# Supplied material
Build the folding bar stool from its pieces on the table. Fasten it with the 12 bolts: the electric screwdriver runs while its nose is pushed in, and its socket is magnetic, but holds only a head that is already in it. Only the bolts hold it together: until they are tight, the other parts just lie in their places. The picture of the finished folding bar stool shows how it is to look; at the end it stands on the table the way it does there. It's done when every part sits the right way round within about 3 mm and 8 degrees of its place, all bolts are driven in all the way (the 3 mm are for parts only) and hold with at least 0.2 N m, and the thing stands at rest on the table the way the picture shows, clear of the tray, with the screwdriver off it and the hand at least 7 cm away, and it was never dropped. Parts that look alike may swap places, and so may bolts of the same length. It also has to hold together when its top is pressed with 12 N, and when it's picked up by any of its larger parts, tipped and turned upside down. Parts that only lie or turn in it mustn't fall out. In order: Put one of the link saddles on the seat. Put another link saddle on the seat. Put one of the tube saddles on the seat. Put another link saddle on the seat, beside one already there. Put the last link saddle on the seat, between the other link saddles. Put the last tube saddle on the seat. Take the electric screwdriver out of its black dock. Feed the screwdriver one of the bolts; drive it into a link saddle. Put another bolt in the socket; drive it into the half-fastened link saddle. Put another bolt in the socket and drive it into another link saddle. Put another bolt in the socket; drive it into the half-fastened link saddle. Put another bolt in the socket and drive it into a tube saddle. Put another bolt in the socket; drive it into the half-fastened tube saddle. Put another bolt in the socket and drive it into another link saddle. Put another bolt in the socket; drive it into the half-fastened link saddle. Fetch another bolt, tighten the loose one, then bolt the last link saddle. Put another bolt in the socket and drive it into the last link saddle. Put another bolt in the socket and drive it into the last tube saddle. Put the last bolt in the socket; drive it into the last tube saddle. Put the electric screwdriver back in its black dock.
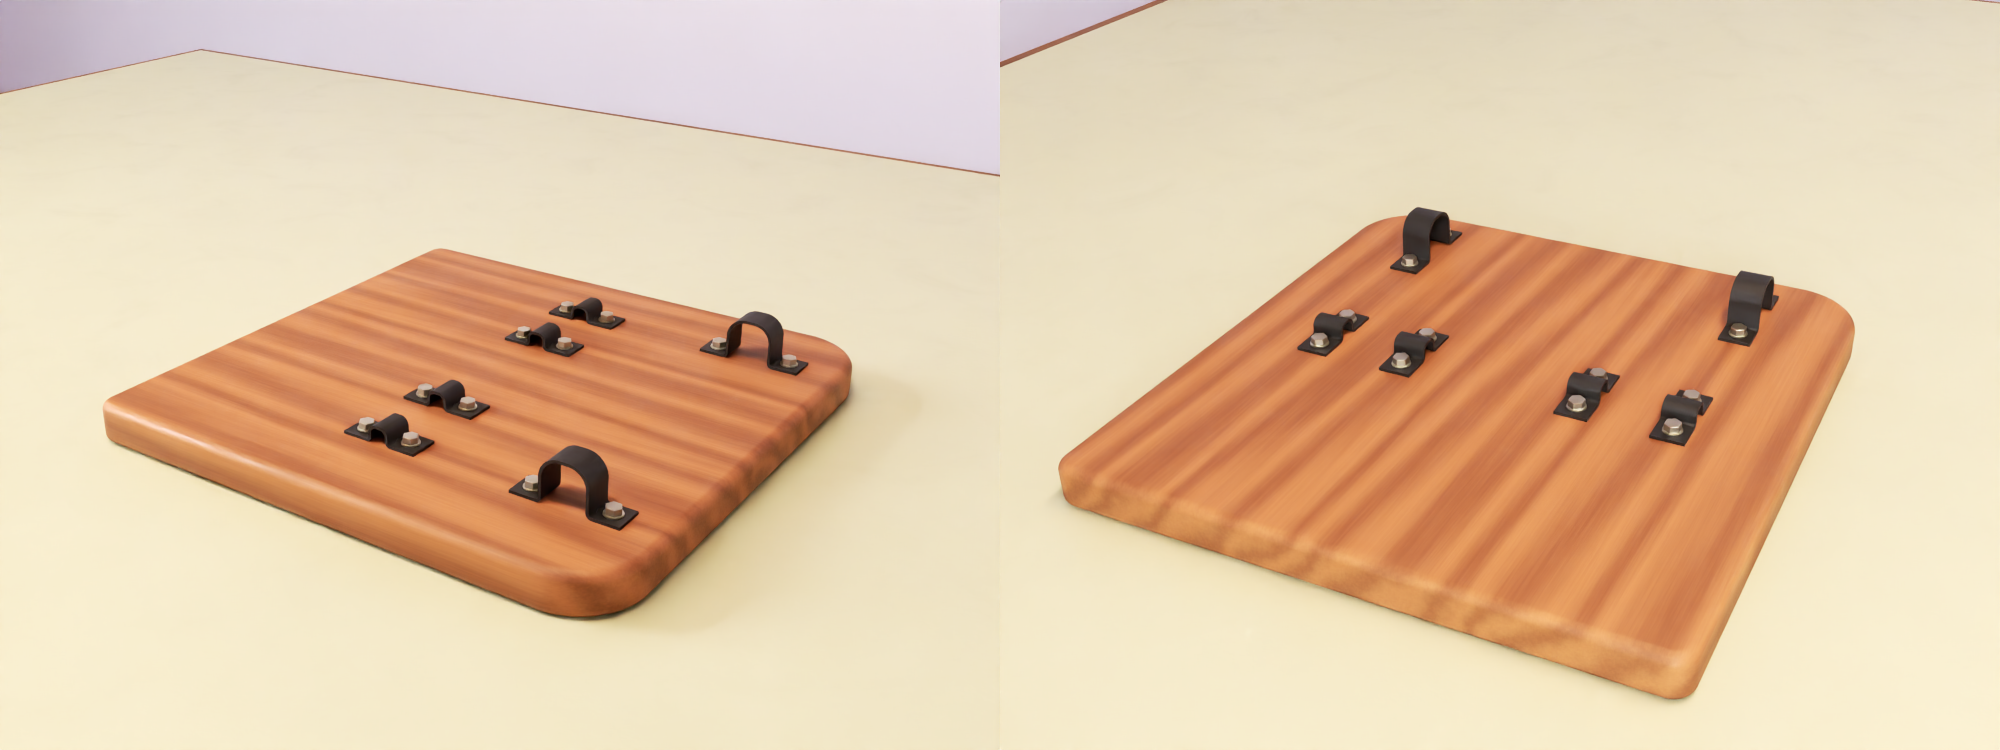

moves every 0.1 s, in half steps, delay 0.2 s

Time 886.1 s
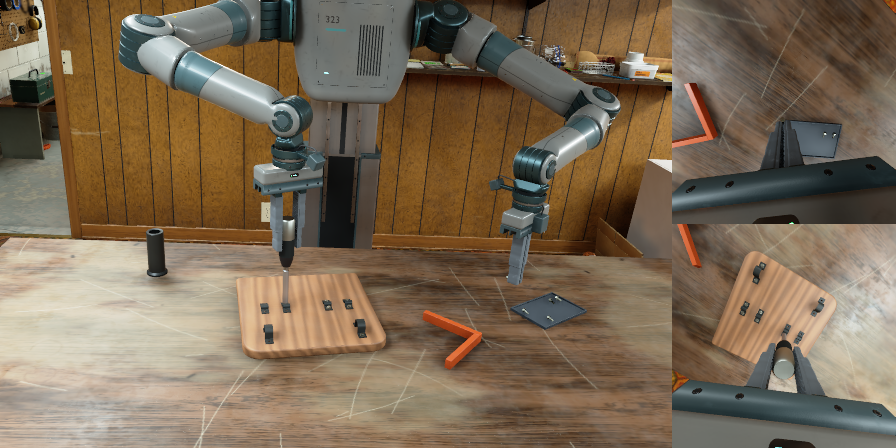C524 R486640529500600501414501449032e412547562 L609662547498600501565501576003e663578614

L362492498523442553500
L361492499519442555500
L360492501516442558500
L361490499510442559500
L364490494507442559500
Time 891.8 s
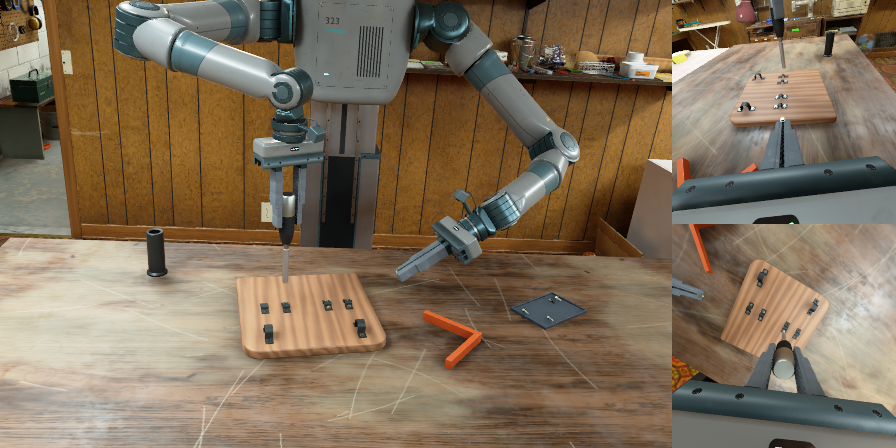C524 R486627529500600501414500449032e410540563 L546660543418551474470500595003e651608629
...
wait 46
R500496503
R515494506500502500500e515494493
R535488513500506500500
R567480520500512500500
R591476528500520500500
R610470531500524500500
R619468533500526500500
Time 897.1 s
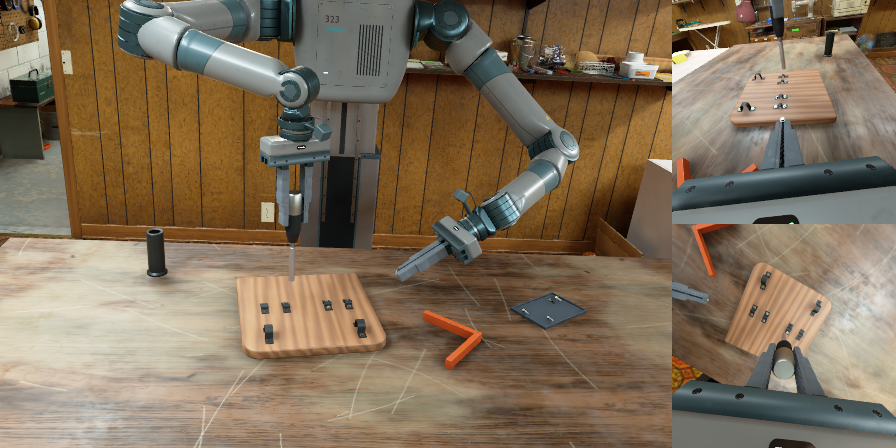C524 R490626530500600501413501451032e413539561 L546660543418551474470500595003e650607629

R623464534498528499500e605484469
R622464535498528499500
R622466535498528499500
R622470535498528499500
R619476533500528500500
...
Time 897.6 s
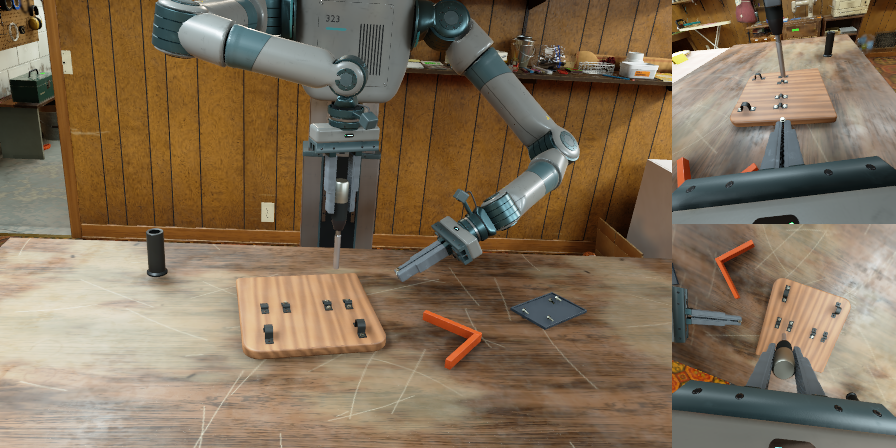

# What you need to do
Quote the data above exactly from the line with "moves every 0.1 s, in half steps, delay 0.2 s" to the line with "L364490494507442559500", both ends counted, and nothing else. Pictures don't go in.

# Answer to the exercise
moves every 0.1 s, in half steps, delay 0.2 s

Time 886.1 s
C524 R486640529500600501414501449032e412547562 L609662547498600501565501576003e663578614

L362492498523442553500
L361492499519442555500
L360492501516442558500
L361490499510442559500
L364490494507442559500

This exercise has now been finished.